Courtesy Malawi MV project work
Phosphorus is a life-supporting mineral, which is why so many fertilizers contain it. Phosphates, the naturally occurring form of phosphorus, help soften water, form soap suds, and suspend particles making them choice detergents. Supporting life and keeping clean would normally be good things, but phosphorus has a dark side too.
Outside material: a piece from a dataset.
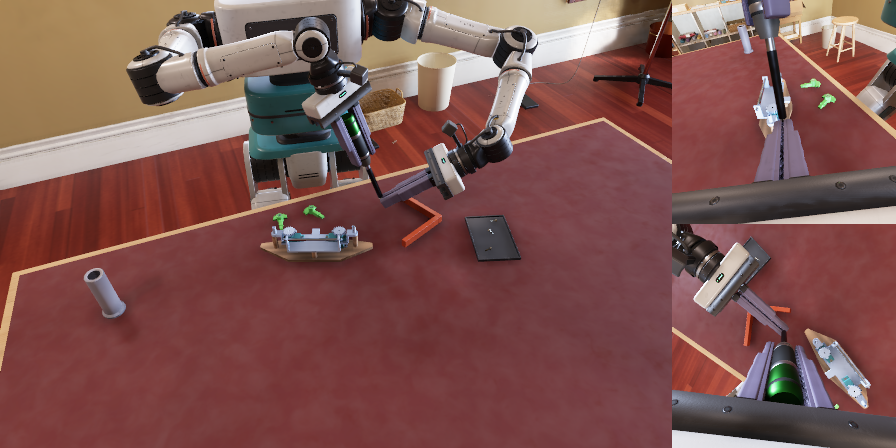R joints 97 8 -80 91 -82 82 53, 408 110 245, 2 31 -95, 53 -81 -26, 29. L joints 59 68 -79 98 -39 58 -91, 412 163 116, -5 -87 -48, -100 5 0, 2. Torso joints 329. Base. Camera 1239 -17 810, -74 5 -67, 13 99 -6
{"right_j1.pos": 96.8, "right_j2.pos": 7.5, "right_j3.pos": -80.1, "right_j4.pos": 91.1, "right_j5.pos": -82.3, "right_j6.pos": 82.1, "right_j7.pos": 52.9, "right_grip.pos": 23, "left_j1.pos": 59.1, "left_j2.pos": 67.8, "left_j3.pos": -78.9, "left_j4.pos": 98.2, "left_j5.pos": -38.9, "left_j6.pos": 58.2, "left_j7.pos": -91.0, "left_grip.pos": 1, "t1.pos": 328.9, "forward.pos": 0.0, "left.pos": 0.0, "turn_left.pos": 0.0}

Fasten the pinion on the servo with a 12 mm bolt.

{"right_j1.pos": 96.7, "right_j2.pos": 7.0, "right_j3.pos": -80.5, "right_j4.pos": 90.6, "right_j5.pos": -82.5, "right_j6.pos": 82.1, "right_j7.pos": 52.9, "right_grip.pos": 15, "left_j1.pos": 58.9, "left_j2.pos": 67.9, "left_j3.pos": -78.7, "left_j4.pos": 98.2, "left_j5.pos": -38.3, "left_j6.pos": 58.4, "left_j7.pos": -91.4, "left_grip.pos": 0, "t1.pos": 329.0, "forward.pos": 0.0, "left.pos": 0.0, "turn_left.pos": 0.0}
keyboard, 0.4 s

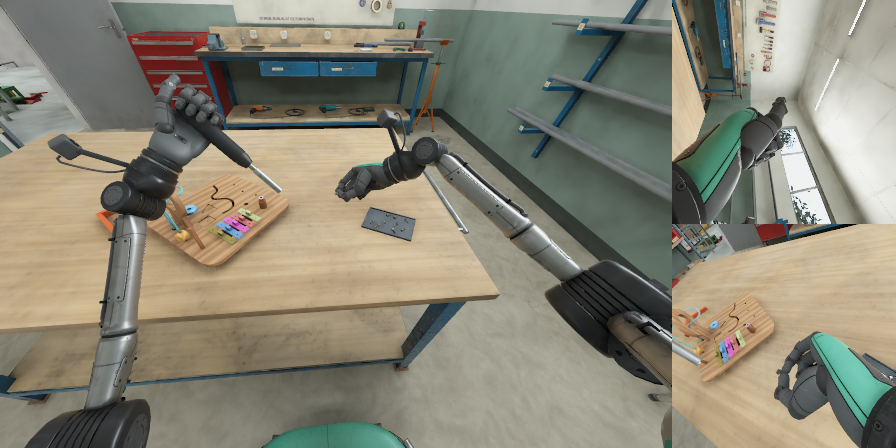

... But, Phosphorus Causes Smelly, Dead Eutrophication
Because phosphorus is so good at growing stuff, it is actually harmful to the environment when it becomes dissolved and concentrated in bodies of water. Phosphorus-rich lakes cause algae blooms – huge increases of algae in a short period of time (kind of like the post-World War II Baby Boom, but for algae). Besides being smelly and turning water green, algae “breathe” the oxygen right out of the lake! Stealing dissolved oxygen even in death, algae create hypoxia – low oxygen, which prevents most other living things from surviving in the surrounding area. This whole process, from phosphorus-loading to algae bloom to hypoxia, is called eutrophication. There are other environmental and health risks to phosphorus, but eutrophication is what politicians are talking about around the water cooler these days.
Courtesy Felix Andrews
Seventeen States Banned Phosphorus in Automatic Dishwashing Detergents
Deciding that euthrophication was yucky, in July, 17 states, including the entire Great Lakes Commission of which Minnesota is a member, passed laws banning phosphates from automatic dishwasher detergent. That might not seem like a big deal, but automatic dishwasher detergent is said to comprise between 7-12% of all the phosphorus making it into our sewage system (source). Previous legislation has limited or banned phosphorus in lawn fertilizers and laundry detergents.
Consumers Asked to Cope
According to a recent New York Times article, some consumers are getting their feathers ruffled as detergent manufacturers re-do their formulas to comply with state laws. The primary complaint is that the phosphate-free detergents don’t clean as well as traditional formulas. Consumer Reports concurred: of 24 low- or no-phosphate detergents tested, none matched the cleaning capabilities of detergents with phosphates. It may be uncomfortable at first, but learning to cope in a low-phosphorus world is already having environmental and human health benefits.
Courtesy Becoming Green
Rest assured, industry officials still want your business and are continually improving their formulations. Indeed, the same Consumer Reports article mentioned above rated seven low- or no-phosphate detergents as “very good.” For the curious, there is a multitude of other websites reviewing phosphate-free detergents online. Pre-rinsing and/or post-rinsing have also been cited as ways to deal with phosphate-free dishwashing detergents.
Peak Phosphorus: Another Consideration
If you still aren’t convinced of the switch, consider this: we’re running out of phosphorus like we’re running out of oil. Phosphorus is a mineral, mined from naturally occurring phosphates, and we’re mining it faster than geologic cycles can replenish it. One Scientific American article cites the depletion of U.S. supplies in a few decades (world supplies may last for roughly another 100 years) given current consumption rates. Without phosphorus, world food production will plummet and with a global population soaring towards 9 billion people, that would be a very sorry state of affairs. If we succeed in limiting our phosphorus consumption, say, through eliminating it from household detergents, we may be able to continue using it in fertilizers and thus keep the human population fed well into the future.
What do you think? Is the phosphate-ban worth it?